Direct Dealing Era (1981 to 1992): In 1981, Reuters launched a computerized dealing monitor service where traders used human brokers for most of the transactions.
The Electonic Era (1992 to 2001): In 1992, Reuters launched Dealing 2000, an online trading and matching platform that allowed banks to show buying and selling interest (bids and offers) to other banks electronically. Around the same time, EBS (Electronic Brokerage Services) launched a similar product to start the electronic era of FX trading. As electronic platforms increased liquidity and transparency, the direct market between banks closed as there were no longer a need for banks to trade directly.

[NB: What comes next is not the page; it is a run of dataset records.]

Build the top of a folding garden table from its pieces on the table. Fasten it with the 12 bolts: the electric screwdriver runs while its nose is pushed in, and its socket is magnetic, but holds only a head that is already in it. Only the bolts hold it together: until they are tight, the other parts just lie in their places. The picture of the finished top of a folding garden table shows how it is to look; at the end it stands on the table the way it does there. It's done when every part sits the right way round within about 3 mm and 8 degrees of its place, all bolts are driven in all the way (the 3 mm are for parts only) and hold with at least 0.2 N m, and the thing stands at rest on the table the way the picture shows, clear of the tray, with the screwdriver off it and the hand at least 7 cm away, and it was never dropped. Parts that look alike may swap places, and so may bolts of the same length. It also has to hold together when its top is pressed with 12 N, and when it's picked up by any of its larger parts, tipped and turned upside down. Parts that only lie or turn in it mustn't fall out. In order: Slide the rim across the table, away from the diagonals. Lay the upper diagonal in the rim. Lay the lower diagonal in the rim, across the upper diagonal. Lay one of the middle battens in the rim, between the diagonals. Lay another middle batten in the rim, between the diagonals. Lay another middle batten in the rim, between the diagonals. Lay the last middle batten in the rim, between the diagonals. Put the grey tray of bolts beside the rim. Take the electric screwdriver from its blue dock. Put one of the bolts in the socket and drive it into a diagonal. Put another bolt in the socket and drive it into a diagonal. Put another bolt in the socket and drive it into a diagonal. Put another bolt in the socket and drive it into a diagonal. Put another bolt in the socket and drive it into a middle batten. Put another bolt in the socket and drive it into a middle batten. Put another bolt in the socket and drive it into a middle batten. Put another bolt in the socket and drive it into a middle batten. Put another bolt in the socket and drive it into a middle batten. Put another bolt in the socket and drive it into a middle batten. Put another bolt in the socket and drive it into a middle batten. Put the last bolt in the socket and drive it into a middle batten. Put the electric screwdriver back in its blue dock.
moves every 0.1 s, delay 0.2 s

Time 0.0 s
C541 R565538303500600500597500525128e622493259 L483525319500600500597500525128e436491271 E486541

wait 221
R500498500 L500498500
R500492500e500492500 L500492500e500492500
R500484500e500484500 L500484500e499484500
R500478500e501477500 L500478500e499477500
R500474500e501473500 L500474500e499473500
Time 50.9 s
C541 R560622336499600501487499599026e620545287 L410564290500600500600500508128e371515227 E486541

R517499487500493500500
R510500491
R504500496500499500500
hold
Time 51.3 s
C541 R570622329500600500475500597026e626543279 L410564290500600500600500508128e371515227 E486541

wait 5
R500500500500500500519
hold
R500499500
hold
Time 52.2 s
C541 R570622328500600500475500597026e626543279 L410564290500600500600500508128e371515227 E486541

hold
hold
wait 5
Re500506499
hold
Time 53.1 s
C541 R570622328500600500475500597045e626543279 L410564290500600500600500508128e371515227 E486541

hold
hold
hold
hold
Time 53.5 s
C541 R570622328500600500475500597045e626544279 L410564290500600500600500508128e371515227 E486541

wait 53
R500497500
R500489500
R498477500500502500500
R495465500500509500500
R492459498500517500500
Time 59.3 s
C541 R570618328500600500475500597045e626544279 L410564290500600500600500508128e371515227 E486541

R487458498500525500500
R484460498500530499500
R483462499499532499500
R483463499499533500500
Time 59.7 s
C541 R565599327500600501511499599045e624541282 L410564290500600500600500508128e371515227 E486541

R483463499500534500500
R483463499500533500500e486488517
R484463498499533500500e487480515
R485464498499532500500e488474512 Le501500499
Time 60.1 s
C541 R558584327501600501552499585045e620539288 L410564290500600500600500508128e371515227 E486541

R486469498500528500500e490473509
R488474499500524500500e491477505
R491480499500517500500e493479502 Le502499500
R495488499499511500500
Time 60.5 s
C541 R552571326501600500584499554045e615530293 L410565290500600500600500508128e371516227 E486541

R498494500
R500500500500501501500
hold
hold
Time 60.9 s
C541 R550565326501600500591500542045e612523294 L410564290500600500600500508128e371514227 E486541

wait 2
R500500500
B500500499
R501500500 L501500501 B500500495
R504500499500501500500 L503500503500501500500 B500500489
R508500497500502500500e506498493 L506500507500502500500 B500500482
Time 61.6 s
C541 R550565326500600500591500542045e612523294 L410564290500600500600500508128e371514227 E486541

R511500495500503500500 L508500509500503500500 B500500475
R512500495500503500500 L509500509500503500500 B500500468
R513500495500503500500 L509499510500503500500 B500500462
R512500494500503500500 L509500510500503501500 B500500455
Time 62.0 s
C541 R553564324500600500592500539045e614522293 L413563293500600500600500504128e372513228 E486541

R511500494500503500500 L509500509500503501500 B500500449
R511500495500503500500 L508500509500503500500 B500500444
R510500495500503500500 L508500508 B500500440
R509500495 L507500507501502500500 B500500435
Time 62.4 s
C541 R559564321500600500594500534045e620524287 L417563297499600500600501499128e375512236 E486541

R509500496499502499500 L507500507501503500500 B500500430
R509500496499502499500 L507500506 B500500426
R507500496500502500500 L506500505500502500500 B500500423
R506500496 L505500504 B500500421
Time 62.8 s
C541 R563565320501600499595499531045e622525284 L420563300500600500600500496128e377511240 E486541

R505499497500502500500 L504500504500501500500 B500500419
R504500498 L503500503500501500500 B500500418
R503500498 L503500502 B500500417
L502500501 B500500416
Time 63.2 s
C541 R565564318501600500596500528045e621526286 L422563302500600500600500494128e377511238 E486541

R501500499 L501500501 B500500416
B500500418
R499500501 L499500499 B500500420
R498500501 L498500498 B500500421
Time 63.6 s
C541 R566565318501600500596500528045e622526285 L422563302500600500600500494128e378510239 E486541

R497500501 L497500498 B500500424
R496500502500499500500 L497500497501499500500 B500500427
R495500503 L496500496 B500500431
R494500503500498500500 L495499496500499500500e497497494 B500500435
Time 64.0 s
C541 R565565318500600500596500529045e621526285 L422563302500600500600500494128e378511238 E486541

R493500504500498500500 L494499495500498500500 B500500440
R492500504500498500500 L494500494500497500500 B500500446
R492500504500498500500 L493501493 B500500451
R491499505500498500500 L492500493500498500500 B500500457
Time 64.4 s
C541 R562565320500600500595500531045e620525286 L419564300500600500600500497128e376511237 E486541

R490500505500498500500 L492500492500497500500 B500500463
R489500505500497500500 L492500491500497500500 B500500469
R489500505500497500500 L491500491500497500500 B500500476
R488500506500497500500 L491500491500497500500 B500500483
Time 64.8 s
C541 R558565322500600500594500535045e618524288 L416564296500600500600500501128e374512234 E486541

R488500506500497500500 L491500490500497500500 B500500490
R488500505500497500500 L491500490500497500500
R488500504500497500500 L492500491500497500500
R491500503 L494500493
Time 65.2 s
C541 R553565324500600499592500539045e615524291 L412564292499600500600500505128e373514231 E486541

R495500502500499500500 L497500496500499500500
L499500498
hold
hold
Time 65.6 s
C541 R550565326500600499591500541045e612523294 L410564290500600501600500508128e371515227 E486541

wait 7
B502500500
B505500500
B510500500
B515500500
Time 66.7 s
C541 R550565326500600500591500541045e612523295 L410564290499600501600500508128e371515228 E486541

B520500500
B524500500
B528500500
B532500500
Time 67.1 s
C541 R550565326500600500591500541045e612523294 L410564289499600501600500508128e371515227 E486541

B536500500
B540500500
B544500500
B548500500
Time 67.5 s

The Algo Era (2001 to Present): In the early 2000s, hedge funds developed algorithms to trade electronically on EBS and Reuters. Algorithms became more and more involved that now, algorithms do more trading than humans on the FX market, estimated at around a 60/40 split. By the late 1990s and early 2000s, the birth of retail forex came about as the internet allowed individuals with limited capital to trade FX using leverage. This type of trading has now ballooned and now makes up a small but important part of foreign exchange trading, especially in Japan.
The importance of FX Liquidity
FX liquidity refers to a currency pair’s ability to be bought and sold without creating a major impact on its exchange rate.
A currency pair is regarded to have a high level of liquidity when it can be bought or sold easily and it has significant trading activity.
Having greater FX liquidity enables an easier transaction flow and makes pricing more competitive.
FX Trading Algorithm Strategies
Correlation: Algorithms watch other markets and trade FX based on those moves. For example, if oil rallies, an algorithm might buy Canadian dollars if Canada is a large crude oil exporter.
Arbitrage: Algorithms try to profit from disparities in price between trading venues. If Citibank is willing to buy at 50 and EBS is willing to sell at 49, the algorithm will buy and sell for a nearly risk-free profit.
Trends: These algorithms look for intra-day trends and buy pull-backs to a moving average or sell breakouts.
Mean reversions: As opposed to trend algorithms, this is based on the simple assumption that while the price of a currency will fluctuate between highs and lows, it will return to its mean or “true value”. Algorithms rely on selling rallies and buying dips, in an effort to capture profits when returning to its mean. There are risks associated with this approach, especially when markets are trending in a particular direction. The mean can be calculated by using something like a 50 day smooth moving average or a 100 day moving average.
Data trading: Algorithms read released economic data and trade instantaneously based on pre-programmed estimates of how much the market will move.
Market trading: Algorithms show a bid and an offer in the market and attempts to earn a spread and profit from intra-day fluctuations.
Gamma trading: This algorithm buys options and then trades the gamma electronically to generate income in excess of the cost of the option.